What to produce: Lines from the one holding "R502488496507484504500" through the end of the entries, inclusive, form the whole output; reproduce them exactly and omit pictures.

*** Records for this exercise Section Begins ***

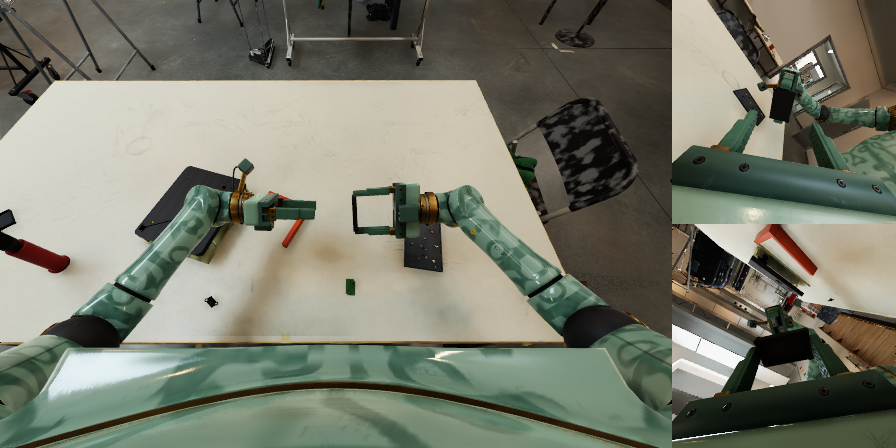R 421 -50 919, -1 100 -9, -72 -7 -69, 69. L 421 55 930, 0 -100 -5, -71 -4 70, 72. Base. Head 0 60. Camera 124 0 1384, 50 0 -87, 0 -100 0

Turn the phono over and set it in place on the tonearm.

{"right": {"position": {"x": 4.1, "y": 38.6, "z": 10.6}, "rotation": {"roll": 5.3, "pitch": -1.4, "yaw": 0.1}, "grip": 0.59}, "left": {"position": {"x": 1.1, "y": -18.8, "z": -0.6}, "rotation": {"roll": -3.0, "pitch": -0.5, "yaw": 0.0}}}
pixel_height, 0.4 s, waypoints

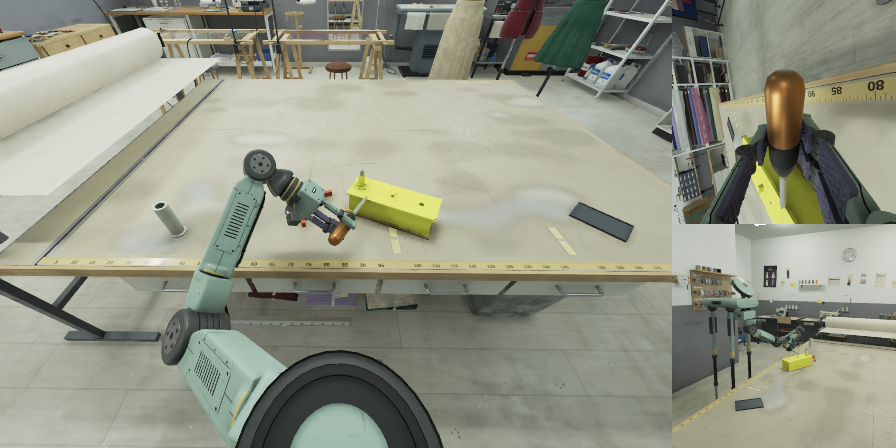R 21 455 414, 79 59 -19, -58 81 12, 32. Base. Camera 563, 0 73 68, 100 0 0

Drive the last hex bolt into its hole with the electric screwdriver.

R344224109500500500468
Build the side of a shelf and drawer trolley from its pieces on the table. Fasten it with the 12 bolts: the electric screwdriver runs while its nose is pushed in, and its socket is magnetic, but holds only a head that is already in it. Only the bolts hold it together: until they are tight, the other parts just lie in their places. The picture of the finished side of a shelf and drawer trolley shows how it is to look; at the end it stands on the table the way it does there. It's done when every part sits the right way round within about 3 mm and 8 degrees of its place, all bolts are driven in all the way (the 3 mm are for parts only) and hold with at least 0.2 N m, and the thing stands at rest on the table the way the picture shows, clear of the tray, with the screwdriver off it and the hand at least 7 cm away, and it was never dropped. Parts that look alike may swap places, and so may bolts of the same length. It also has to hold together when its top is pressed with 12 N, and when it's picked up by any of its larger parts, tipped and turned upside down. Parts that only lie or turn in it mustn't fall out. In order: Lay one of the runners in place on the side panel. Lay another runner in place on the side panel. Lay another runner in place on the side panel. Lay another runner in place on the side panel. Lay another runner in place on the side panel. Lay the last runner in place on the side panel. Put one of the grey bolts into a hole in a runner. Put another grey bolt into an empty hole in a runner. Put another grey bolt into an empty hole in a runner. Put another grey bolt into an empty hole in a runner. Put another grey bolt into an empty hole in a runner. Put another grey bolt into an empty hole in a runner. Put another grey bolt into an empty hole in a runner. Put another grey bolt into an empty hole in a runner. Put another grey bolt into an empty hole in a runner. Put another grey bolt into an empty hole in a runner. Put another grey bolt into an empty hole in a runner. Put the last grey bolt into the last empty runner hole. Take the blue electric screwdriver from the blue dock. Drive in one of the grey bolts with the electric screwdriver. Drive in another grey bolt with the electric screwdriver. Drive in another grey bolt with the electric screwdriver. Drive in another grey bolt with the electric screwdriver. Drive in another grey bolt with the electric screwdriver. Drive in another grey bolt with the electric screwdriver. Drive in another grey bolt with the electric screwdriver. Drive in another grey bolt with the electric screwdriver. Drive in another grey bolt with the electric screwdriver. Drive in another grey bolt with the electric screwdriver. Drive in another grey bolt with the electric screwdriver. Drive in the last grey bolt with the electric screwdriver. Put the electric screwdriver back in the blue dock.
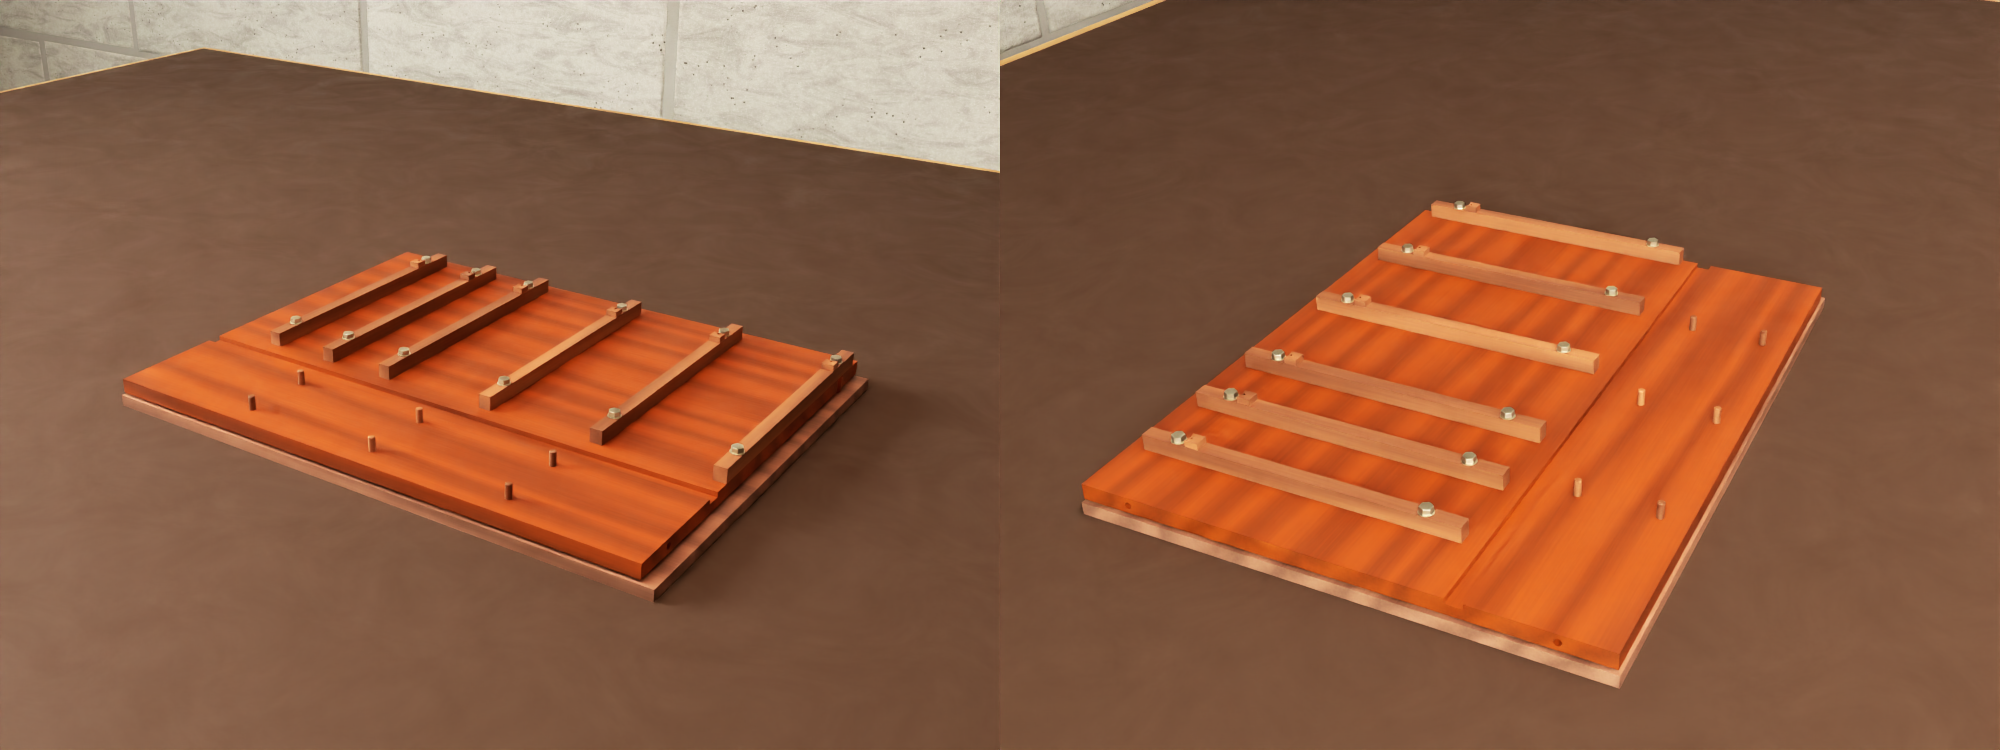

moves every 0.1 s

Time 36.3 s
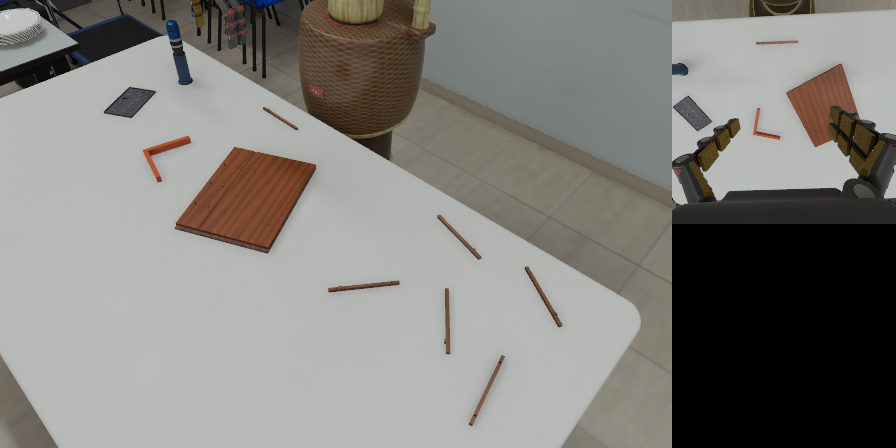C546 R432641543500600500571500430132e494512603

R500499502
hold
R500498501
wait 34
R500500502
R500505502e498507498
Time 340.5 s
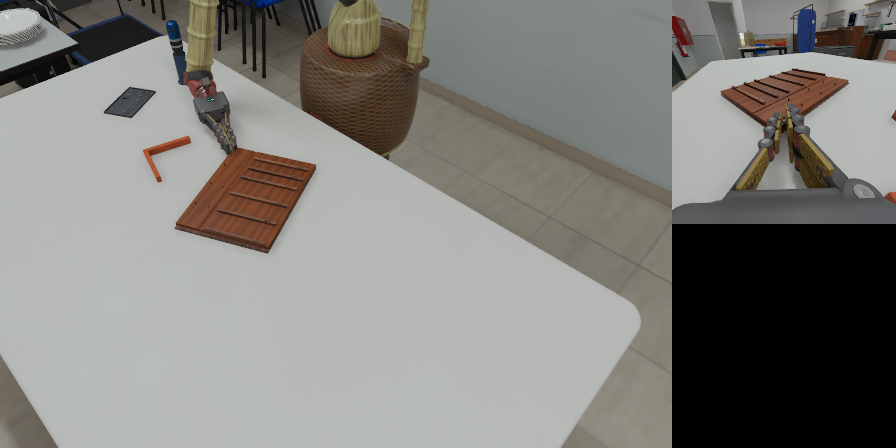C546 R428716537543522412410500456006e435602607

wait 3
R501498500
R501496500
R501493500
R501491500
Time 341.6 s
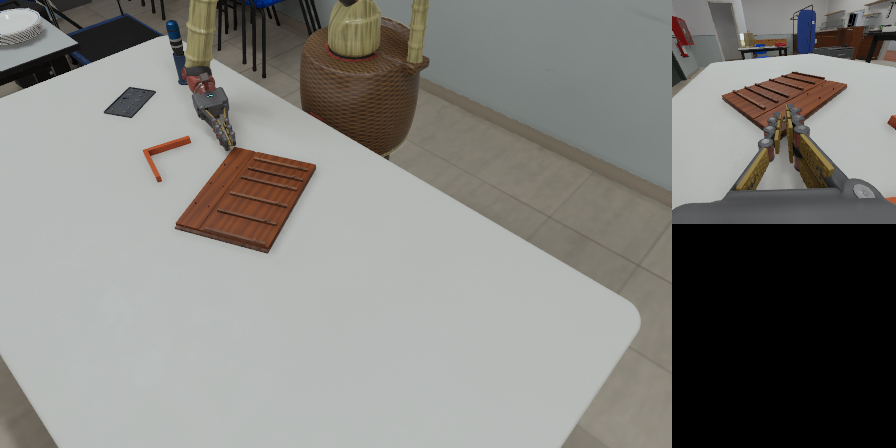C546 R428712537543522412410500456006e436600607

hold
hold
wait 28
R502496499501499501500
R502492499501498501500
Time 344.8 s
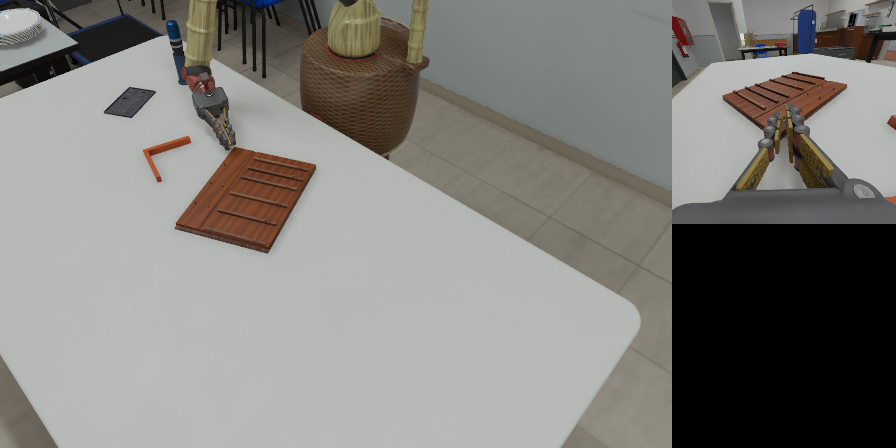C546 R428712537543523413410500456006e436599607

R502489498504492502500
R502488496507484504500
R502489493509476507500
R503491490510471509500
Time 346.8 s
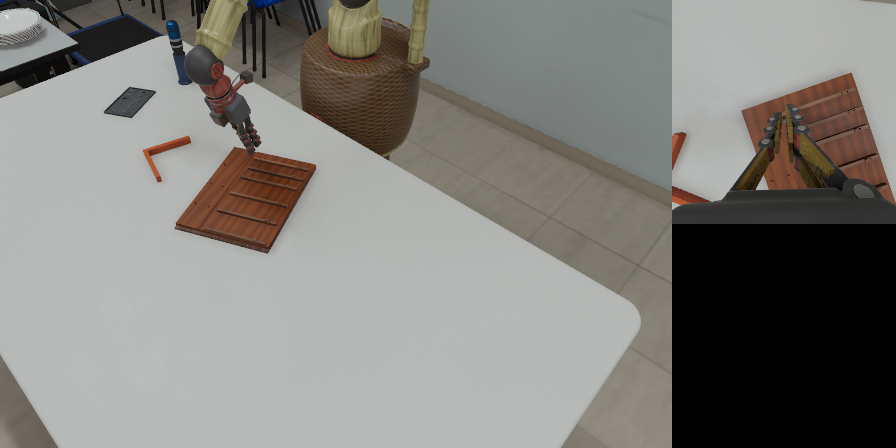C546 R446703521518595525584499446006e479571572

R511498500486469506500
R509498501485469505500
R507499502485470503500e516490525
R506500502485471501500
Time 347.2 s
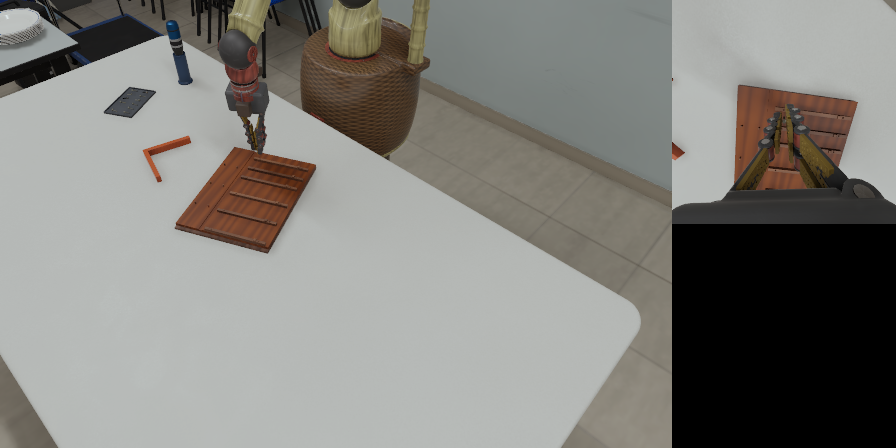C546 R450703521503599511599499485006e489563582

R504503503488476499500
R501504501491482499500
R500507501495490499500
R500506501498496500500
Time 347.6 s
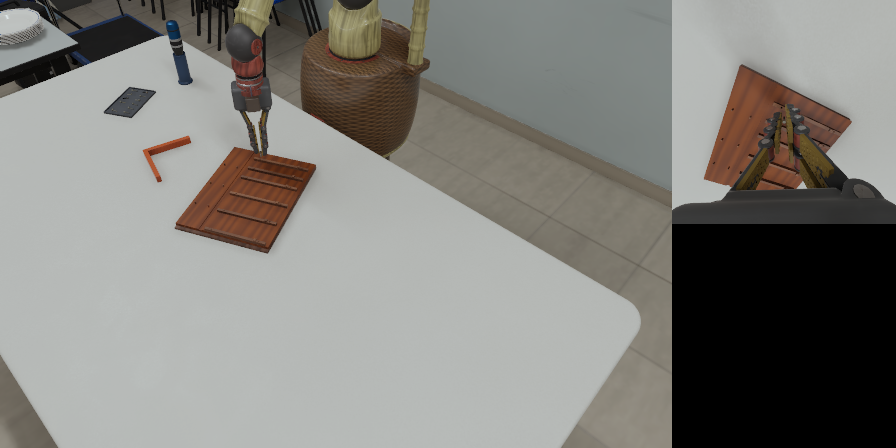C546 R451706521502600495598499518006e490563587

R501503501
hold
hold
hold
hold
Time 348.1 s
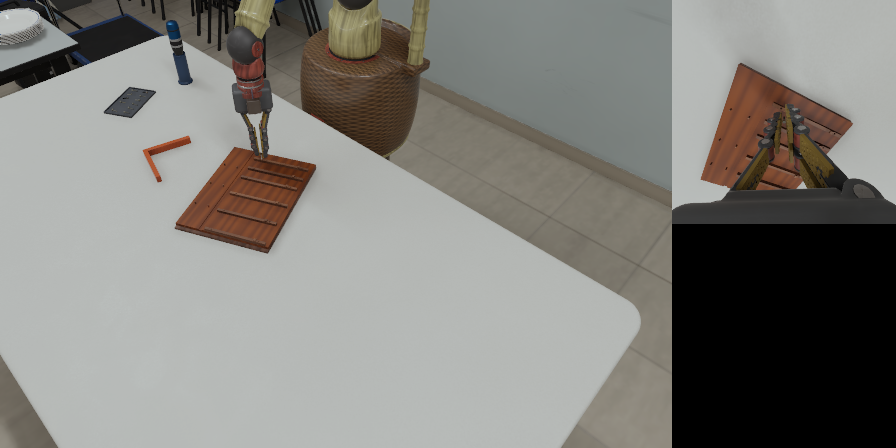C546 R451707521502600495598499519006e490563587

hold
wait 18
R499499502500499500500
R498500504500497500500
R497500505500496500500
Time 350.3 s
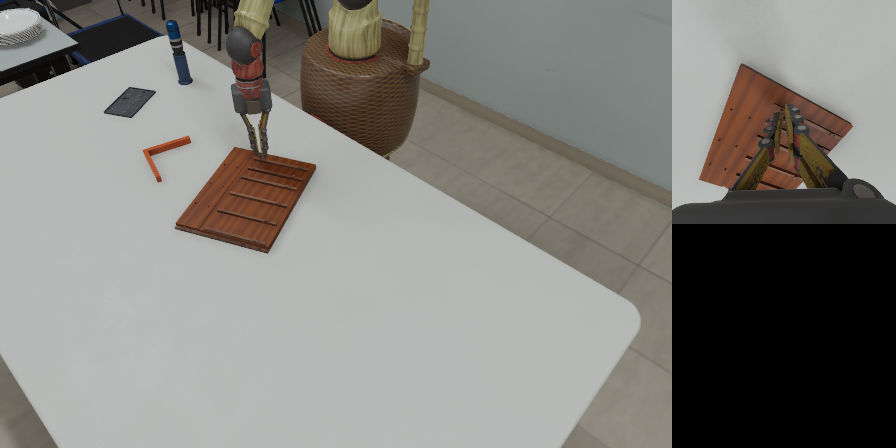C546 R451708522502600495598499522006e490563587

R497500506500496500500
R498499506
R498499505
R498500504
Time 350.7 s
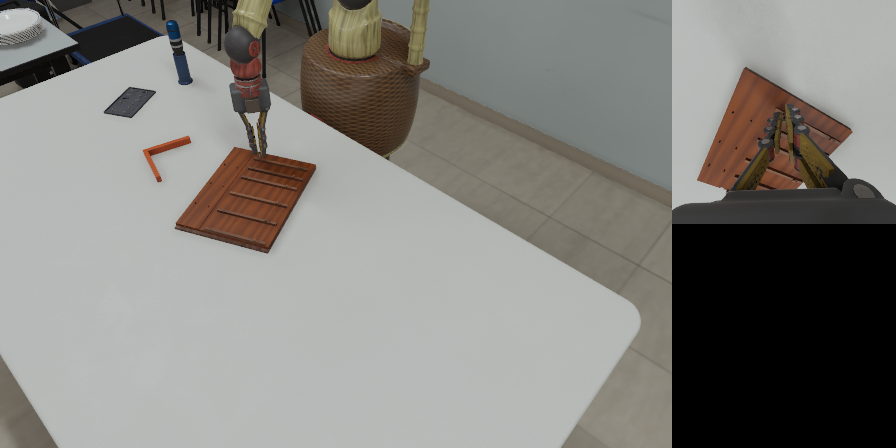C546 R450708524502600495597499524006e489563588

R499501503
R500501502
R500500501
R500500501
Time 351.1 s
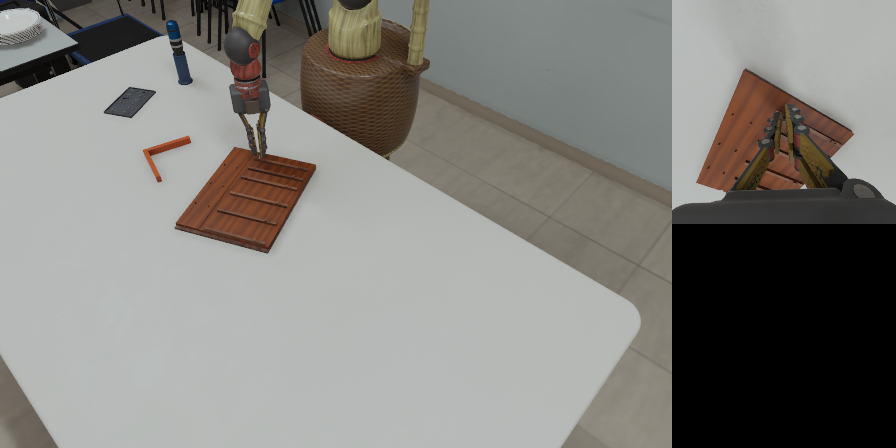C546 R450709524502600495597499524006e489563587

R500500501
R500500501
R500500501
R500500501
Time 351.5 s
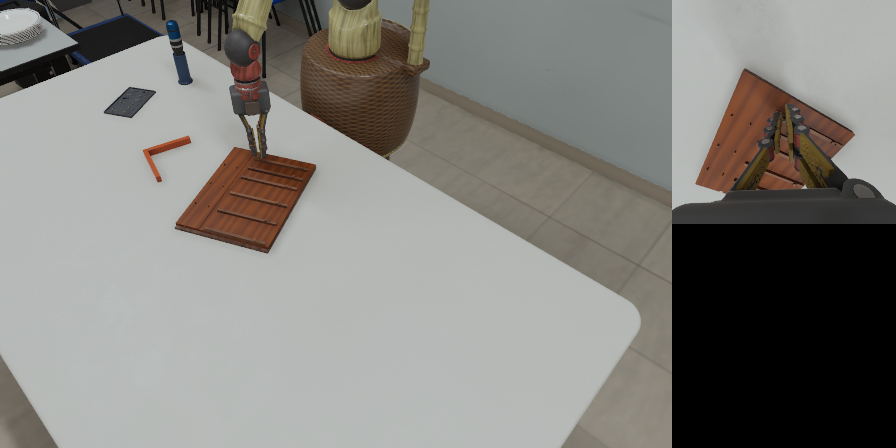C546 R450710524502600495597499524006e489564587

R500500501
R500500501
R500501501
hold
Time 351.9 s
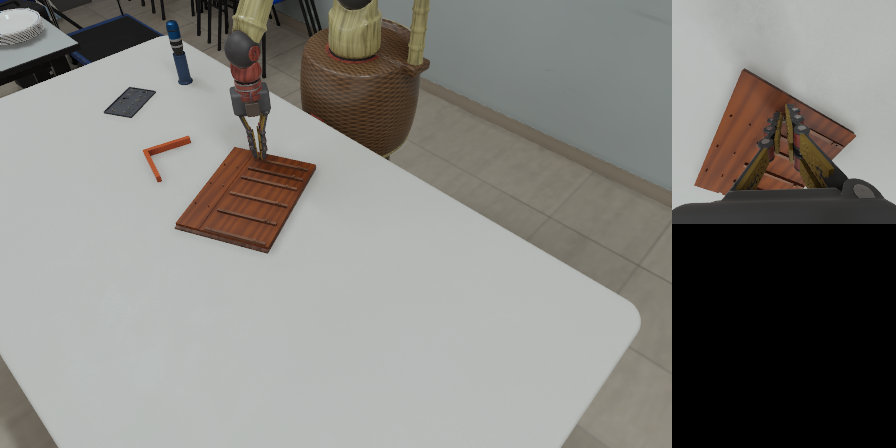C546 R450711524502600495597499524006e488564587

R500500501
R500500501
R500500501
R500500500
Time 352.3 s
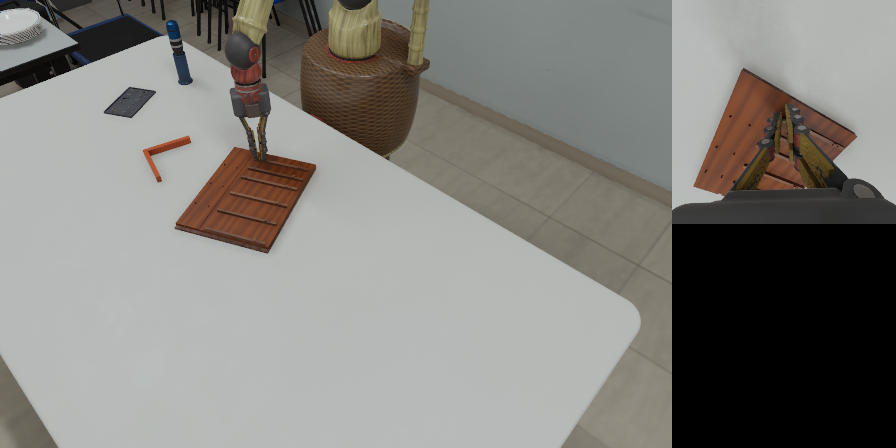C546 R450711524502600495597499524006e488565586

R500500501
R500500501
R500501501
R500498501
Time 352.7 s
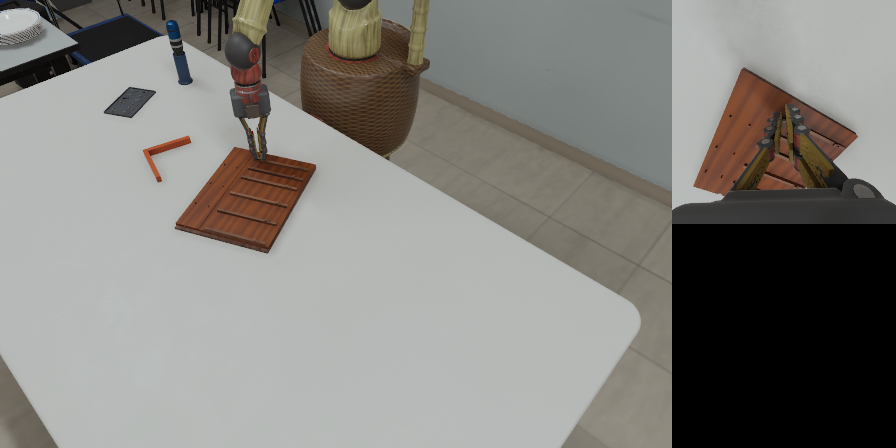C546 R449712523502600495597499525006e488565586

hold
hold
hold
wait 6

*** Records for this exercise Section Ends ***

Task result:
R502488496507484504500
R502489493509476507500
R503491490510471509500
Time 346.8 s
C546 R446703521518595525584499446006e479571572

R511498500486469506500
R509498501485469505500
R507499502485470503500e516490525
R506500502485471501500
Time 347.2 s
C546 R450703521503599511599499485006e489563582

R504503503488476499500
R501504501491482499500
R500507501495490499500
R500506501498496500500
Time 347.6 s
C546 R451706521502600495598499518006e490563587

R501503501
hold
hold
hold
hold
Time 348.1 s
C546 R451707521502600495598499519006e490563587

hold
wait 18
R499499502500499500500
R498500504500497500500
R497500505500496500500
Time 350.3 s
C546 R451708522502600495598499522006e490563587

R497500506500496500500
R498499506
R498499505
R498500504
Time 350.7 s
C546 R450708524502600495597499524006e489563588

R499501503
R500501502
R500500501
R500500501
Time 351.1 s
C546 R450709524502600495597499524006e489563587

R500500501
R500500501
R500500501
R500500501
Time 351.5 s
C546 R450710524502600495597499524006e489564587

R500500501
R500500501
R500501501
hold
Time 351.9 s
C546 R450711524502600495597499524006e488564587

R500500501
R500500501
R500500501
R500500500
Time 352.3 s
C546 R450711524502600495597499524006e488565586

R500500501
R500500501
R500501501
R500498501
Time 352.7 s
C546 R449712523502600495597499525006e488565586

hold
hold
hold
wait 6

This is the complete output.